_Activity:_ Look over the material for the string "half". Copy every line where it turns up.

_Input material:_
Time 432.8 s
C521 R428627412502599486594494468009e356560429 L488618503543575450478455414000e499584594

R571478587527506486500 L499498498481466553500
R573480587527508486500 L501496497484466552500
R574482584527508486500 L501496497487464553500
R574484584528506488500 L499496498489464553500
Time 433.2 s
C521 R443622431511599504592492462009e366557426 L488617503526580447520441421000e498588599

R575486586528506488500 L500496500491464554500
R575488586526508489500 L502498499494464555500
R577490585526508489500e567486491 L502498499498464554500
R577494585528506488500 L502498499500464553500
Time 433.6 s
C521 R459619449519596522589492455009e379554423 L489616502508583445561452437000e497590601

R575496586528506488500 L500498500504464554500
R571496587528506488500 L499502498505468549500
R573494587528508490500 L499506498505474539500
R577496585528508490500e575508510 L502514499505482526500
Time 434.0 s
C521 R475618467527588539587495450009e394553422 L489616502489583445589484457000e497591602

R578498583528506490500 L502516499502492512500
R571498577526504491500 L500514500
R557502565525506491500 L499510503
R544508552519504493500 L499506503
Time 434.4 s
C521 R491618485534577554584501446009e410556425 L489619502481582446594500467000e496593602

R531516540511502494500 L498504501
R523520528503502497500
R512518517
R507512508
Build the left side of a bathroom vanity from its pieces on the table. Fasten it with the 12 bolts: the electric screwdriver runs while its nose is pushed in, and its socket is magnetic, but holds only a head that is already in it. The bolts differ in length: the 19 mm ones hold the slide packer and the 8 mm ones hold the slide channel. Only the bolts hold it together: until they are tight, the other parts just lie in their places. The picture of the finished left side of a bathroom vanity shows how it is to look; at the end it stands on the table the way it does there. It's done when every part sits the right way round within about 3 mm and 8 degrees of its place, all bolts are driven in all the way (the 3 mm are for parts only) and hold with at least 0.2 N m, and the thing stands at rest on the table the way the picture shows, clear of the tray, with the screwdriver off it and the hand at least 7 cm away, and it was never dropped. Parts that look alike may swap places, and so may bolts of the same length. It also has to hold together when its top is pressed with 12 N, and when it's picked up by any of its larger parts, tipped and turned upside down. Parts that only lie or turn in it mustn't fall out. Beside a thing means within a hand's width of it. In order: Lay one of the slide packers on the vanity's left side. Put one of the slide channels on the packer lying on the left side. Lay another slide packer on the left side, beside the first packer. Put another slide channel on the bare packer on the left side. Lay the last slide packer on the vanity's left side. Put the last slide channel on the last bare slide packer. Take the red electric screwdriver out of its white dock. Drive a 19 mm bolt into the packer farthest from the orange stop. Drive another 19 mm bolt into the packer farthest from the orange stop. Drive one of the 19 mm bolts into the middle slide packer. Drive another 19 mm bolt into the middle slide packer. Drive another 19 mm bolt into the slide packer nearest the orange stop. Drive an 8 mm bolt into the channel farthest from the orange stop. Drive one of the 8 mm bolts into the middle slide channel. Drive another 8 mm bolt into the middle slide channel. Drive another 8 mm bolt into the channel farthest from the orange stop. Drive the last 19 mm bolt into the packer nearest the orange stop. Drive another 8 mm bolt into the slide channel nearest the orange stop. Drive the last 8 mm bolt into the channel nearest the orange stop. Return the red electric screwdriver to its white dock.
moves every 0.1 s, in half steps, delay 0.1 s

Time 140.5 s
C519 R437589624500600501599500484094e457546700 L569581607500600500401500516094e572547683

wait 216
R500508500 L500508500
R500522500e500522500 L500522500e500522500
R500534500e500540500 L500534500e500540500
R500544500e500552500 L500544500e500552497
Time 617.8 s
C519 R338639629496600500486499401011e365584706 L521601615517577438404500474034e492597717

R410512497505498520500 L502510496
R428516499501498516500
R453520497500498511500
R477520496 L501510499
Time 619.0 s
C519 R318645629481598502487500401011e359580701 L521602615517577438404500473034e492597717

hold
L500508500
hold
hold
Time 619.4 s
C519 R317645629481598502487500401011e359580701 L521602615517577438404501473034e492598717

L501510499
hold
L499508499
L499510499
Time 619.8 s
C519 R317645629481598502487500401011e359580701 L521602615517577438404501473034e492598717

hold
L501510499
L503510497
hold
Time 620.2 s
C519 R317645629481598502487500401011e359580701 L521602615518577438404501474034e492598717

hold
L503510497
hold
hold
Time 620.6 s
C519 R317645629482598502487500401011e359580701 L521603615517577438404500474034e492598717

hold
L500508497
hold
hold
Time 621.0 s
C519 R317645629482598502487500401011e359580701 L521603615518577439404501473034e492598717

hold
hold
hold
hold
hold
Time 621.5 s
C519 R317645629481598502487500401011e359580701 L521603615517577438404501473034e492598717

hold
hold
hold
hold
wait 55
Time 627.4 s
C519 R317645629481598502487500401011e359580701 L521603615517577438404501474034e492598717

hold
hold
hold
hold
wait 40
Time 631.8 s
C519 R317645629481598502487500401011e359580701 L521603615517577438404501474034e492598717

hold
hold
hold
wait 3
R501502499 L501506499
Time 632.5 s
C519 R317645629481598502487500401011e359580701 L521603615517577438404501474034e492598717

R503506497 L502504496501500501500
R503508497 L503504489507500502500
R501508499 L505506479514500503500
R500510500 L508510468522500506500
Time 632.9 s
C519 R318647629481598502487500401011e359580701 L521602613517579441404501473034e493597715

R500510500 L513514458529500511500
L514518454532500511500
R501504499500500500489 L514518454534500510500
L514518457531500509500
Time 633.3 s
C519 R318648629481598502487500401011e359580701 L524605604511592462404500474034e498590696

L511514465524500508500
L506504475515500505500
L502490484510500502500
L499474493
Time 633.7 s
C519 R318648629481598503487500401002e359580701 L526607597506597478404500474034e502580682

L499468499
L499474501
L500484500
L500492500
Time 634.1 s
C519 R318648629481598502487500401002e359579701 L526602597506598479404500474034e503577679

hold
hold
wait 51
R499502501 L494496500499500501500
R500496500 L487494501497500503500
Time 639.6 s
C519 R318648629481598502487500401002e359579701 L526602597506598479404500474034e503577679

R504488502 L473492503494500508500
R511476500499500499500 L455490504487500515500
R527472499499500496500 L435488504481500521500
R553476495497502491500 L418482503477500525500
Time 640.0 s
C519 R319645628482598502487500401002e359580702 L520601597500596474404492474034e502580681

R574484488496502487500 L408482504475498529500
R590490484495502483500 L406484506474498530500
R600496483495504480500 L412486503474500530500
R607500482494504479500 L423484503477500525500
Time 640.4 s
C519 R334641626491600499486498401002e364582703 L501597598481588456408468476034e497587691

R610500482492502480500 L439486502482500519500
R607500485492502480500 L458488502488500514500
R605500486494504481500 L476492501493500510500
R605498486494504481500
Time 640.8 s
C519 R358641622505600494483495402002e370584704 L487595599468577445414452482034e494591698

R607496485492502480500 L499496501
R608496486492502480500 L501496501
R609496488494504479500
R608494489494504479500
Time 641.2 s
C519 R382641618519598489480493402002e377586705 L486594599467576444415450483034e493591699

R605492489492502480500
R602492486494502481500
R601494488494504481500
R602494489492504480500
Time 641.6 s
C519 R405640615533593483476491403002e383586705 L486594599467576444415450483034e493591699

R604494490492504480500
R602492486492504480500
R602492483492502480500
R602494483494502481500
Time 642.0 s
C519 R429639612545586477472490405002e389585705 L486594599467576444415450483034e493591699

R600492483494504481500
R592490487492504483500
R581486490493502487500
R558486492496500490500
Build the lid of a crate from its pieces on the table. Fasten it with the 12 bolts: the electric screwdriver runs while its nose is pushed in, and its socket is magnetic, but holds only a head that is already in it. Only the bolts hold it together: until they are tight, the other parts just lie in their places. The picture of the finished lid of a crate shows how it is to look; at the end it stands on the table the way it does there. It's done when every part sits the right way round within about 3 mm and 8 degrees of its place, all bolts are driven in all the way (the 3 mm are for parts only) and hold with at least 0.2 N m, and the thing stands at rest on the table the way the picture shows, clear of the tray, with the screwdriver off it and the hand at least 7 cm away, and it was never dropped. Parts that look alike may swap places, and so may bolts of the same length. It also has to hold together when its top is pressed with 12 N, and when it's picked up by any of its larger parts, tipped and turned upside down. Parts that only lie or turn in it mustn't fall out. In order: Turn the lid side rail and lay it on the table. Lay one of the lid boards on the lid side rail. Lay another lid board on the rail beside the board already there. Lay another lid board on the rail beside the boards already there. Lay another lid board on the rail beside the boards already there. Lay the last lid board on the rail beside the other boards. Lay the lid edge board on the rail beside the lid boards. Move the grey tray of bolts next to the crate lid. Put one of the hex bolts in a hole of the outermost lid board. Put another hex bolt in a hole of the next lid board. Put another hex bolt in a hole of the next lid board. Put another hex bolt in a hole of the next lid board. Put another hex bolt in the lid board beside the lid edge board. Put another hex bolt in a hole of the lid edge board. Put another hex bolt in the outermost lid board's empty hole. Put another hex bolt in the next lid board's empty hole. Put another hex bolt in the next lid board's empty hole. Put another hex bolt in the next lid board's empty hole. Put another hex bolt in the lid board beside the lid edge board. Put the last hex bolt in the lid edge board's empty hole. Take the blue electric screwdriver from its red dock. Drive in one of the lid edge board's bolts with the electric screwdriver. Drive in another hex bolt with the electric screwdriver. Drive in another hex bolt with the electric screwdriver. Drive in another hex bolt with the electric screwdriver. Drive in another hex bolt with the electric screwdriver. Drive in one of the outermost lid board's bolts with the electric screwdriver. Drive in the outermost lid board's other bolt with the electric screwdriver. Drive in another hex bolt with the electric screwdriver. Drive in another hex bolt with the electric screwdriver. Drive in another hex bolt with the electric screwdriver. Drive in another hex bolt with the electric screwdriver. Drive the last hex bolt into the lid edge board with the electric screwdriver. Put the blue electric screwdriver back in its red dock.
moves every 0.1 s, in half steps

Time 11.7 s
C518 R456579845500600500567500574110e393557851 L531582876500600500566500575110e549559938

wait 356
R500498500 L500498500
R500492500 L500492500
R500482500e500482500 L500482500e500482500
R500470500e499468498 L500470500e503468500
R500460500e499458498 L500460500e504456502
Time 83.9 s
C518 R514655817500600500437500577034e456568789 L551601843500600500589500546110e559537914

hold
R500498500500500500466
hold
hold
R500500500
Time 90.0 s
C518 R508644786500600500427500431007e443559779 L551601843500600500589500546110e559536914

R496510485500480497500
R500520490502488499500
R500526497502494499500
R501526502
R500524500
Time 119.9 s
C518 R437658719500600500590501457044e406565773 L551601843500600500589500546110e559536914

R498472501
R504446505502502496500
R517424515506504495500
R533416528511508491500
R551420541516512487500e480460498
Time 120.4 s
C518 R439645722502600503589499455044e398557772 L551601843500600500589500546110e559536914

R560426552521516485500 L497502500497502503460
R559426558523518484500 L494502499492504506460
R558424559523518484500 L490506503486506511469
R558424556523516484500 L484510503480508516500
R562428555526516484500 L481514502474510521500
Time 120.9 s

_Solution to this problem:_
moves every 0.1 s, in half steps, delay 0.1 s
moves every 0.1 s, in half steps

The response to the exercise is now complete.